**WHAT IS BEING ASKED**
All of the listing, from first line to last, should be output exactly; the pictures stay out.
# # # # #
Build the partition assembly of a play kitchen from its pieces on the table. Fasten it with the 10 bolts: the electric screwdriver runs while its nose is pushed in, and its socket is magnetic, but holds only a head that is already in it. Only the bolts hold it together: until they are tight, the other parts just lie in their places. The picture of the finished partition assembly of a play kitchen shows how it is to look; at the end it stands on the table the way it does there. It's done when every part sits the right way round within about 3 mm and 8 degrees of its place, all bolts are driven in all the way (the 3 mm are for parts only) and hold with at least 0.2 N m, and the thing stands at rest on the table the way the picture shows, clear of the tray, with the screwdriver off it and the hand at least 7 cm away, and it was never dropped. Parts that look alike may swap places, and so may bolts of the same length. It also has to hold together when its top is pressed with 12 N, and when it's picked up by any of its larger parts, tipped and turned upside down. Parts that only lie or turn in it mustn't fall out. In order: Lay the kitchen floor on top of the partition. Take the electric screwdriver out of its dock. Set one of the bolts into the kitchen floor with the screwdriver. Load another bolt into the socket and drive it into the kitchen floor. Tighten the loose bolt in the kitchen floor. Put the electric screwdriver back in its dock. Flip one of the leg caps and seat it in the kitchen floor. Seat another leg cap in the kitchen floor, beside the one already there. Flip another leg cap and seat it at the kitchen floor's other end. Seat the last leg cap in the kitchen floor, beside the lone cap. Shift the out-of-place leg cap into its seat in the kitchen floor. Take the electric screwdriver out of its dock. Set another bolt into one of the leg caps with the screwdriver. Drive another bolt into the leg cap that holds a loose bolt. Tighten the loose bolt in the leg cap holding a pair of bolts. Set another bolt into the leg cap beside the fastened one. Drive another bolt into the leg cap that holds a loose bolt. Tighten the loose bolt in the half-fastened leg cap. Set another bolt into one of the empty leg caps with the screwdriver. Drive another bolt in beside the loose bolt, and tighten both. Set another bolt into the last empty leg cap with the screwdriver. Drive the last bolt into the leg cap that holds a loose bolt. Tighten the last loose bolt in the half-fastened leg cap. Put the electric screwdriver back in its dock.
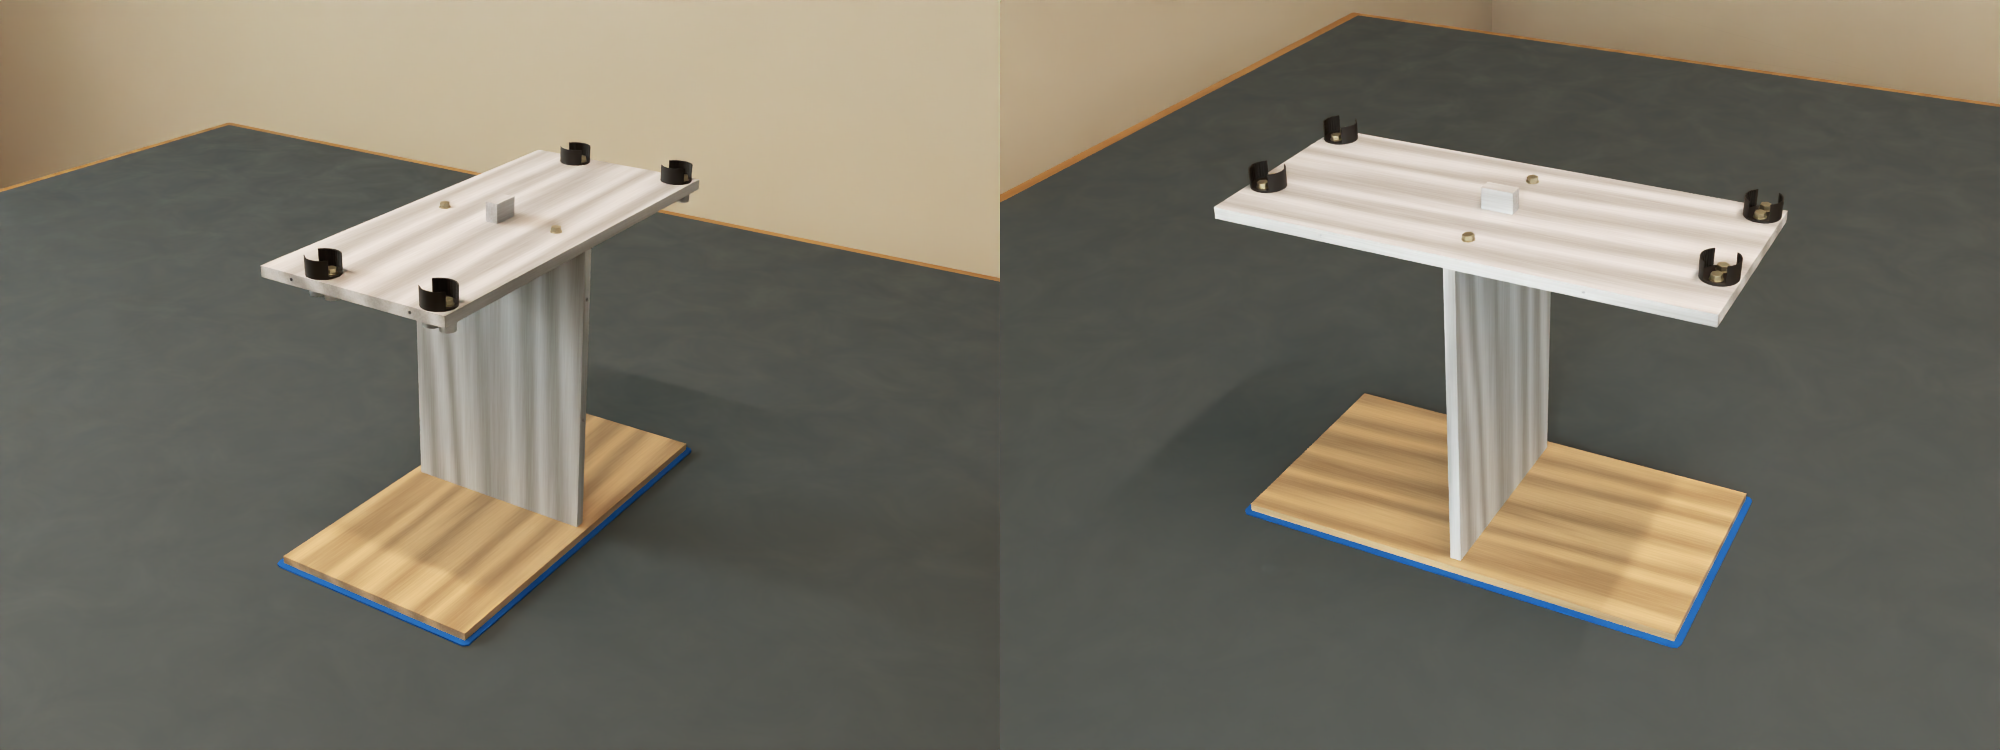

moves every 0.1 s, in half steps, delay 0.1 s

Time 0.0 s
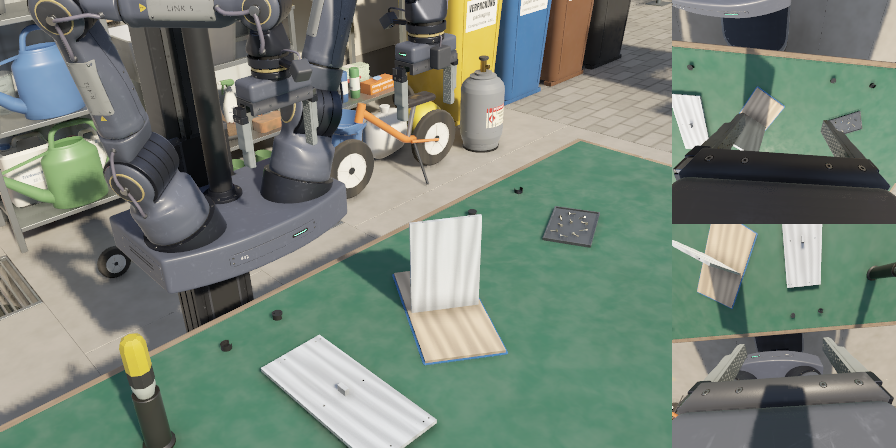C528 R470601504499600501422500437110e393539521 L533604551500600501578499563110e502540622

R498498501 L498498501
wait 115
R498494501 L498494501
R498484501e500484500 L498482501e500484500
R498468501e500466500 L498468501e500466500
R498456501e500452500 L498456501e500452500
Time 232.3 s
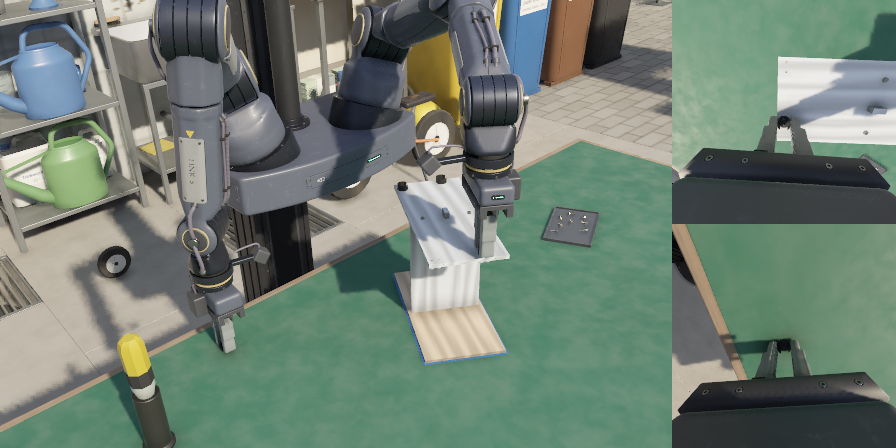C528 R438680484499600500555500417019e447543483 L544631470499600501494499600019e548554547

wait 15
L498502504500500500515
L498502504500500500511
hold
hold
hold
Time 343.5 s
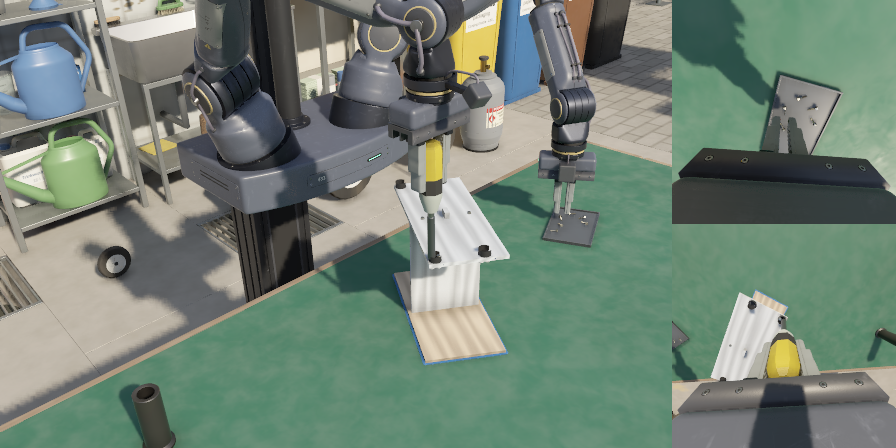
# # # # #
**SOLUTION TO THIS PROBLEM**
Build the partition assembly of a play kitchen from its pieces on the table. Fasten it with the 10 bolts: the electric screwdriver runs while its nose is pushed in, and its socket is magnetic, but holds only a head that is already in it. Only the bolts hold it together: until they are tight, the other parts just lie in their places. The picture of the finished partition assembly of a play kitchen shows how it is to look; at the end it stands on the table the way it does there. It's done when every part sits the right way round within about 3 mm and 8 degrees of its place, all bolts are driven in all the way (the 3 mm are for parts only) and hold with at least 0.2 N m, and the thing stands at rest on the table the way the picture shows, clear of the tray, with the screwdriver off it and the hand at least 7 cm away, and it was never dropped. Parts that look alike may swap places, and so may bolts of the same length. It also has to hold together when its top is pressed with 12 N, and when it's picked up by any of its larger parts, tipped and turned upside down. Parts that only lie or turn in it mustn't fall out. In order: Lay the kitchen floor on top of the partition. Take the electric screwdriver out of its dock. Set one of the bolts into the kitchen floor with the screwdriver. Load another bolt into the socket and drive it into the kitchen floor. Tighten the loose bolt in the kitchen floor. Put the electric screwdriver back in its dock. Flip one of the leg caps and seat it in the kitchen floor. Seat another leg cap in the kitchen floor, beside the one already there. Flip another leg cap and seat it at the kitchen floor's other end. Seat the last leg cap in the kitchen floor, beside the lone cap. Shift the out-of-place leg cap into its seat in the kitchen floor. Take the electric screwdriver out of its dock. Set another bolt into one of the leg caps with the screwdriver. Drive another bolt into the leg cap that holds a loose bolt. Tighten the loose bolt in the leg cap holding a pair of bolts. Set another bolt into the leg cap beside the fastened one. Drive another bolt into the leg cap that holds a loose bolt. Tighten the loose bolt in the half-fastened leg cap. Set another bolt into one of the empty leg caps with the screwdriver. Drive another bolt in beside the loose bolt, and tighten both. Set another bolt into the last empty leg cap with the screwdriver. Drive the last bolt into the leg cap that holds a loose bolt. Tighten the last loose bolt in the half-fastened leg cap. Put the electric screwdriver back in its dock.

moves every 0.1 s, in half steps, delay 0.1 s

Time 0.0 s
C528 R470601504499600501422500437110e393539521 L533604551500600501578499563110e502540622

R498498501 L498498501
wait 115
R498494501 L498494501
R498484501e500484500 L498482501e500484500
R498468501e500466500 L498468501e500466500
R498456501e500452500 L498456501e500452500
Time 232.3 s
C528 R438680484499600500555500417019e447543483 L544631470499600501494499600019e548554547

wait 15
L498502504500500500515
L498502504500500500511
hold
hold
hold
Time 343.5 s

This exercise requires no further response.